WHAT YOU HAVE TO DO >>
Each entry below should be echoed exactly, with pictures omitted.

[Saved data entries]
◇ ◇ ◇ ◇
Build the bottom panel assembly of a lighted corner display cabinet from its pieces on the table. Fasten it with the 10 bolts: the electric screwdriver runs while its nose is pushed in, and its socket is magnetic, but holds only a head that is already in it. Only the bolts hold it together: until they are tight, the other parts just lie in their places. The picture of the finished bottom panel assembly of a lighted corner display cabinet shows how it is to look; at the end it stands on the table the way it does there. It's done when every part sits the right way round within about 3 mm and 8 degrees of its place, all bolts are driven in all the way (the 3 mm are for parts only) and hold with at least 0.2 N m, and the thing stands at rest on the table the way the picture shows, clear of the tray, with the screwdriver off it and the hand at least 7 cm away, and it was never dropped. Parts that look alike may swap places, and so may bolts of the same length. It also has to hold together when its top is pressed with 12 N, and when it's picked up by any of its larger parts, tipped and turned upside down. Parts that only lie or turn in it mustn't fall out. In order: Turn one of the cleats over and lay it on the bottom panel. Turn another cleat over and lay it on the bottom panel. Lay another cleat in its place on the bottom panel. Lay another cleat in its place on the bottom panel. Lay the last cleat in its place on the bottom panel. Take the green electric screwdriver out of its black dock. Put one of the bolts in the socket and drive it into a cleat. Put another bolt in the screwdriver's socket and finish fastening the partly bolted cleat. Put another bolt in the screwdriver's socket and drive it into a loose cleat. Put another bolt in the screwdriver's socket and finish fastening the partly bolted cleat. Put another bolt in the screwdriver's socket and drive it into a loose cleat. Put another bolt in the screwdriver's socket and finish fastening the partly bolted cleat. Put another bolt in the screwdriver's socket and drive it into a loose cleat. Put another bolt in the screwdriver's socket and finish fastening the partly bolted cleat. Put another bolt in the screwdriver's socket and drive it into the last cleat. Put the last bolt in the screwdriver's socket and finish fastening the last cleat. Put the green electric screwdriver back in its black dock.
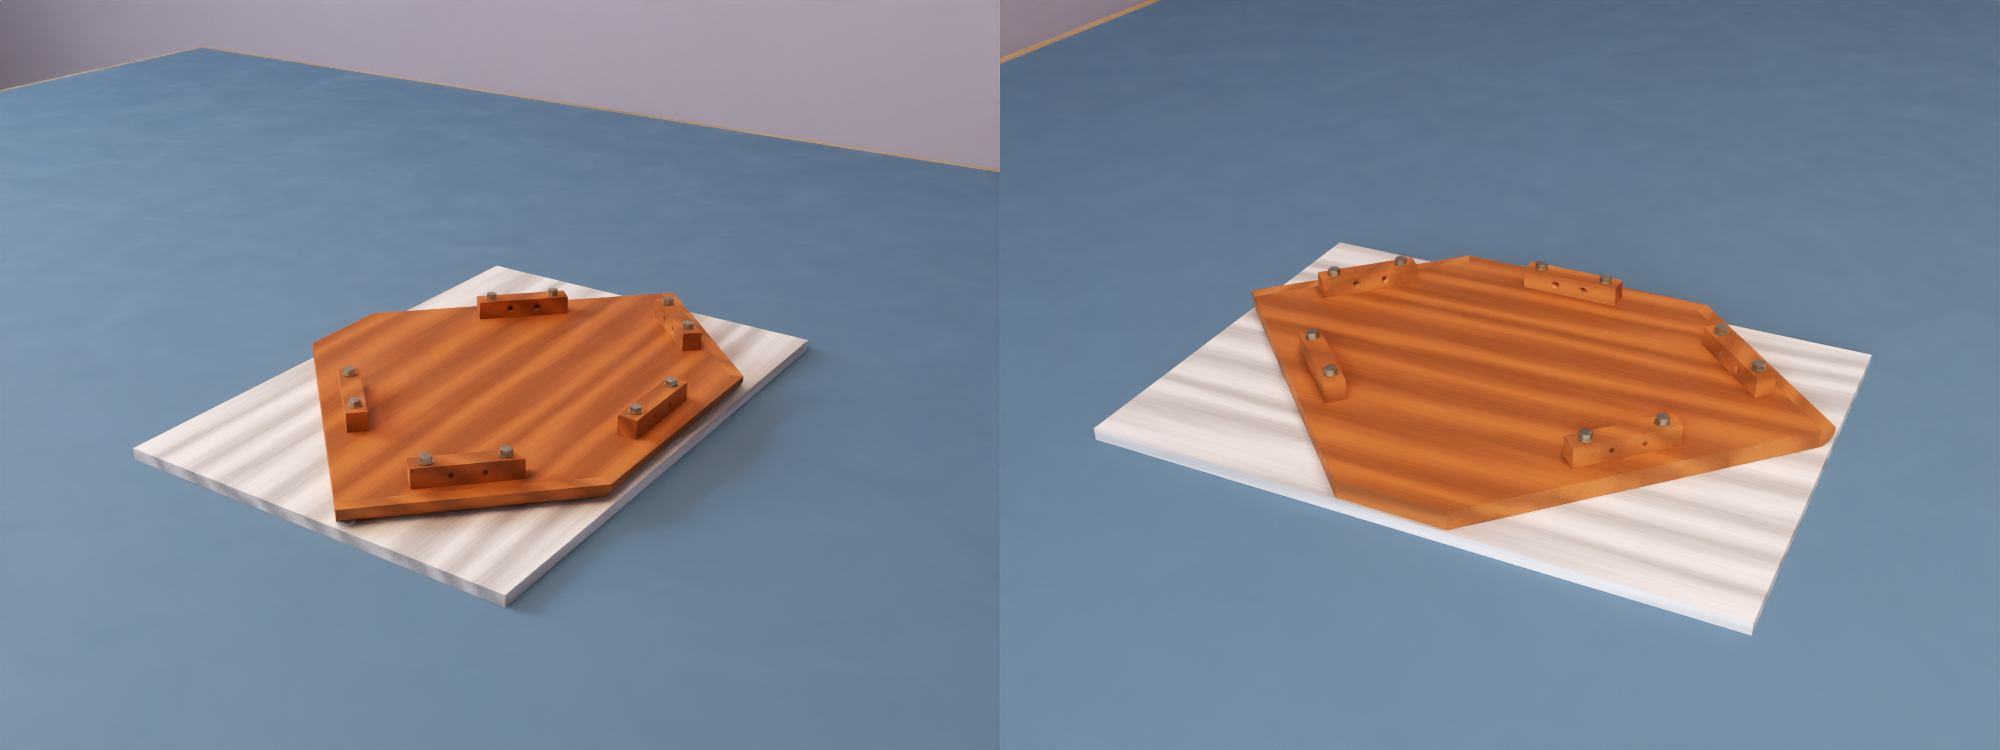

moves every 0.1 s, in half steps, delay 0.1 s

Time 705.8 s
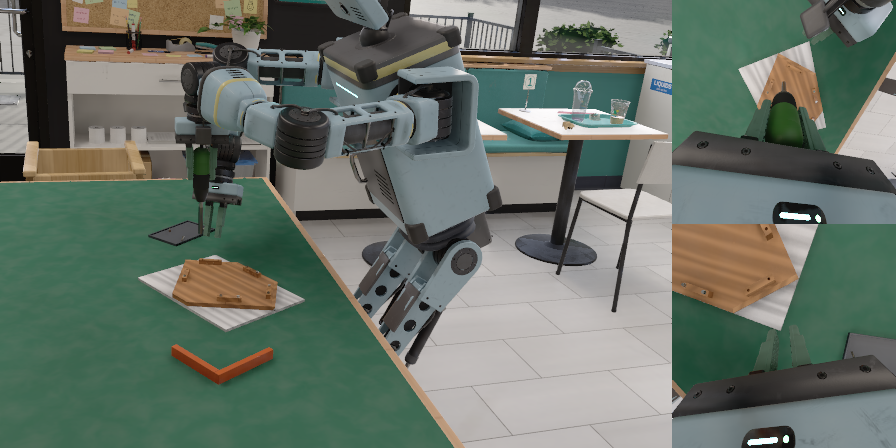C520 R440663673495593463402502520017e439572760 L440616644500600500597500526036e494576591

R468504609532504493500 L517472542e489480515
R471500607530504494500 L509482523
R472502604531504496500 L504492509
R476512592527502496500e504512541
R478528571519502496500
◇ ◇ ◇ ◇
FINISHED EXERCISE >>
Build the bottom panel assembly of a lighted corner display cabinet from its pieces on the table. Fasten it with the 10 bolts: the electric screwdriver runs while its nose is pushed in, and its socket is magnetic, but holds only a head that is already in it. Only the bolts hold it together: until they are tight, the other parts just lie in their places. The picture of the finished bottom panel assembly of a lighted corner display cabinet shows how it is to look; at the end it stands on the table the way it does there. It's done when every part sits the right way round within about 3 mm and 8 degrees of its place, all bolts are driven in all the way (the 3 mm are for parts only) and hold with at least 0.2 N m, and the thing stands at rest on the table the way the picture shows, clear of the tray, with the screwdriver off it and the hand at least 7 cm away, and it was never dropped. Parts that look alike may swap places, and so may bolts of the same length. It also has to hold together when its top is pressed with 12 N, and when it's picked up by any of its larger parts, tipped and turned upside down. Parts that only lie or turn in it mustn't fall out. In order: Turn one of the cleats over and lay it on the bottom panel. Turn another cleat over and lay it on the bottom panel. Lay another cleat in its place on the bottom panel. Lay another cleat in its place on the bottom panel. Lay the last cleat in its place on the bottom panel. Take the green electric screwdriver out of its black dock. Put one of the bolts in the socket and drive it into a cleat. Put another bolt in the screwdriver's socket and finish fastening the partly bolted cleat. Put another bolt in the screwdriver's socket and drive it into a loose cleat. Put another bolt in the screwdriver's socket and finish fastening the partly bolted cleat. Put another bolt in the screwdriver's socket and drive it into a loose cleat. Put another bolt in the screwdriver's socket and finish fastening the partly bolted cleat. Put another bolt in the screwdriver's socket and drive it into a loose cleat. Put another bolt in the screwdriver's socket and finish fastening the partly bolted cleat. Put another bolt in the screwdriver's socket and drive it into the last cleat. Put the last bolt in the screwdriver's socket and finish fastening the last cleat. Put the green electric screwdriver back in its black dock.

moves every 0.1 s, in half steps, delay 0.1 s

Time 705.8 s
C520 R440663673495593463402502520017e439572760 L440616644500600500597500526036e494576591

R468504609532504493500 L517472542e489480515
R471500607530504494500 L509482523
R472502604531504496500 L504492509
R476512592527502496500e504512541
R478528571519502496500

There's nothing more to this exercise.